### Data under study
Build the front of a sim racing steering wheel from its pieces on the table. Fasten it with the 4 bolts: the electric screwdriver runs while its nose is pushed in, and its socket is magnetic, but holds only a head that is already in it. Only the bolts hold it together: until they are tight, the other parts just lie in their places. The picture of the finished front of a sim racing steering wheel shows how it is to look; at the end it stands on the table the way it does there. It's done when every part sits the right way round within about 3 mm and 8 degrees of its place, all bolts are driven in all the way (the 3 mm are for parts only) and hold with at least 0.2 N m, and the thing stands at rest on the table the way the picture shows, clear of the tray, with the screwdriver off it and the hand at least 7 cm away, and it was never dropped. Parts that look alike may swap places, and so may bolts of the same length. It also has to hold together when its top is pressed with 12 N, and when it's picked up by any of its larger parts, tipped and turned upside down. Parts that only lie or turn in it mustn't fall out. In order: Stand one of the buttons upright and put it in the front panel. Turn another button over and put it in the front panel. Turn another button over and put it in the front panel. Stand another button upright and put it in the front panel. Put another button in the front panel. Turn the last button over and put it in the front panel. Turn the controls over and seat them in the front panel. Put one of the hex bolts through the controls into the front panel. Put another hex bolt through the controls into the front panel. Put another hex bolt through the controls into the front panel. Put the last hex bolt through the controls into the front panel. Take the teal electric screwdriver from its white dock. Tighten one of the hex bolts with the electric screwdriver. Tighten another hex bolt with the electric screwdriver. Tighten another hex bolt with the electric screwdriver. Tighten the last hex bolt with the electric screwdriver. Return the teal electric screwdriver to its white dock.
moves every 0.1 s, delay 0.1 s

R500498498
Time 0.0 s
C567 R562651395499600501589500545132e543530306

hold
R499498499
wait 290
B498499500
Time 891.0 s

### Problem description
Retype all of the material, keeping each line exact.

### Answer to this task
Build the front of a sim racing steering wheel from its pieces on the table. Fasten it with the 4 bolts: the electric screwdriver runs while its nose is pushed in, and its socket is magnetic, but holds only a head that is already in it. Only the bolts hold it together: until they are tight, the other parts just lie in their places. The picture of the finished front of a sim racing steering wheel shows how it is to look; at the end it stands on the table the way it does there. It's done when every part sits the right way round within about 3 mm and 8 degrees of its place, all bolts are driven in all the way (the 3 mm are for parts only) and hold with at least 0.2 N m, and the thing stands at rest on the table the way the picture shows, clear of the tray, with the screwdriver off it and the hand at least 7 cm away, and it was never dropped. Parts that look alike may swap places, and so may bolts of the same length. It also has to hold together when its top is pressed with 12 N, and when it's picked up by any of its larger parts, tipped and turned upside down. Parts that only lie or turn in it mustn't fall out. In order: Stand one of the buttons upright and put it in the front panel. Turn another button over and put it in the front panel. Turn another button over and put it in the front panel. Stand another button upright and put it in the front panel. Put another button in the front panel. Turn the last button over and put it in the front panel. Turn the controls over and seat them in the front panel. Put one of the hex bolts through the controls into the front panel. Put another hex bolt through the controls into the front panel. Put another hex bolt through the controls into the front panel. Put the last hex bolt through the controls into the front panel. Take the teal electric screwdriver from its white dock. Tighten one of the hex bolts with the electric screwdriver. Tighten another hex bolt with the electric screwdriver. Tighten another hex bolt with the electric screwdriver. Tighten the last hex bolt with the electric screwdriver. Return the teal electric screwdriver to its white dock.
moves every 0.1 s, delay 0.1 s

R500498498
Time 0.0 s
C567 R562651395499600501589500545132e543530306

hold
R499498499
wait 290
B498499500
Time 891.0 s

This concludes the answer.